In intrusion detection, one critical task is to detect (or identify) the malicious nodes (or sources) accurately and confidently. Two main kinds of detection techniques exist: signature-based detection and anomaly-based detection [176, 178]. The signature-based detection takes the predefined attack patterns (by domain experts) as signatures and monitor the node’s behavior (or network traffic) for matches to report the anomaly [176]. The anomaly-based detection builds profiles of normal node’s (or network) behavior and use the profiles to detect new patterns that have remarkable deviation [178]. For the reliable social sensing problem in our work, it is not obvious what behavior patterns the malicious (unreliable) sources will have without knowing the correctness of their measurements. Hence, there might not be an easy way to apply the intrusion techniques mentioned above to discover malicious sources for social sensing applications. Instead, given the MLE on participant reliability and the corresponding confidence interval provided by our scheme, we are able to both identify unreliable sources and quantify their reliability with certain confidence without prior knowledge of their behavior patterns.

Since people are an indispensable element in social sensing, some popular attacks originated from human (or source) interactions are interesting to investigate. Collusion attack is carried out by a group of colluded attackers who collectively perform some malicious (sometimes illegal) actions based on their agreement to defraud honest sources or obtain objective forbidden by the system. This attack could be mitigated by monitoring the interactions or relationships among colluded attackers or identifying the abnormal behavior from the group [179]. Sybil attack is another related attack carried out by a single attacker who intentionally create a large number of pseudonymous entities and use them to gain a disproportionately large influence on the system.
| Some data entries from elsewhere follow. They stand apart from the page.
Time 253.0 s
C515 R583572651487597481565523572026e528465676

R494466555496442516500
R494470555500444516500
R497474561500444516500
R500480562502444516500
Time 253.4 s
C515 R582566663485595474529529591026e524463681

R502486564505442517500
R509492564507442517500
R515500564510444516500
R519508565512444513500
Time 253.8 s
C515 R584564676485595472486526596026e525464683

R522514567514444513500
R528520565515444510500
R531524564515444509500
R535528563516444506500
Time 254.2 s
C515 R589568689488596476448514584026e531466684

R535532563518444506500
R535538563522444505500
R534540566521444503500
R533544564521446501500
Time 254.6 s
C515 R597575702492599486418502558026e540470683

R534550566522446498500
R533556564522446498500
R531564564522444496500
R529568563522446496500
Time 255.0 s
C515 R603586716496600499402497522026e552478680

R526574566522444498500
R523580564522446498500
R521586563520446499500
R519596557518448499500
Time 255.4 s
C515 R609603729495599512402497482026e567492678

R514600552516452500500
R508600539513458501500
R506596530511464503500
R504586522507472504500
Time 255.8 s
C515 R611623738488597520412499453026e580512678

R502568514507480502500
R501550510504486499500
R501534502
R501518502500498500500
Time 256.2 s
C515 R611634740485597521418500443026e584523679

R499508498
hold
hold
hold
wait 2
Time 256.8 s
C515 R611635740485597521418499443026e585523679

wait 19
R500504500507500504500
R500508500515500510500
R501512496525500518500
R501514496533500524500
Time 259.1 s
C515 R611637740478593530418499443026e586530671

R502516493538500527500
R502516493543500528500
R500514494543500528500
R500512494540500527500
This attack could be mitigated by certifying trust of identity assignment, increasing the cost of creating identities, limiting the resource the attacker can use to create new identities, etc. [180]. By handling reports from colluded or duplicate sources in a way that takes care of the source dependency, we will be able to address the above attacks to some extent. For example, by identifying duplicate sources, we can remove them along with their reports from the observed dataset, which is expected to improve the estimation performance. Problems become more interesting when sources are not just duplicates but actually linked through some orthogonal information network (e.g., social network). Recent work has investigated theory to characterize ones ability to identify and compensate for attacked nodes within a large scale sensor network performing target detection [181]. These principles may provide a starting point to analyze and characterize sensing over social networks.

11.4 Recommender Systems

Our work is related with a type of information filtering system called recommender systems, where the goal is usually to predict a user’s rating or preference to an item using the model built from the characteristics of the item and the behavioral pattern of the user [182]. EM has been used in either collaborative recommender systems as a clustering module [183] to mine the usage pattern of users or in a content-based recommender systems as a weighting factor estimator [184] to infer the user context. However, the reliable social sensing problem targets a different goal: we try to quantify how reliable a source is and identify whether a measured variable is true or not rather than predict how likely a user would choose one item compared to another. Moreover, users in recommender systems are commonly assumed to provide reasonably good data while the sources in social sensing are in general unreliable and the likelihood of the correctness of their measurements is unknown a priori. There appears no straightforward use of methods in the recommender systems regime for the target problem with unpredictably unreliable data. Additionally, the rating or preference we get from users in the recommender systems are sometimes subjective [185]. For example, some people may prefer Ford car to Toyota while others prefer exactly the opposite. It is hard to say who is right and who is wrong due to the fact that there is no universal ground truth on the items to be evaluated. We note that the work in this book may not be directly applicable to handle the above case due to the different assumptions made in models for truth finding. In social sensing applications, we aim to leverage the data contributed by common individuals and reconstruct the state of the physical world, where we usually do have the universal ground truth associated with the assertions that describe those physical states (e.g., a building is either on fire or not). The techniques reviewed in our book make much more sense under this assumption of social sensing applications. It enables the application to not only obtain the optimal estimation (in MLE sense) on source and information reliability, but also assess the quality of the estimation compared to the ground truth.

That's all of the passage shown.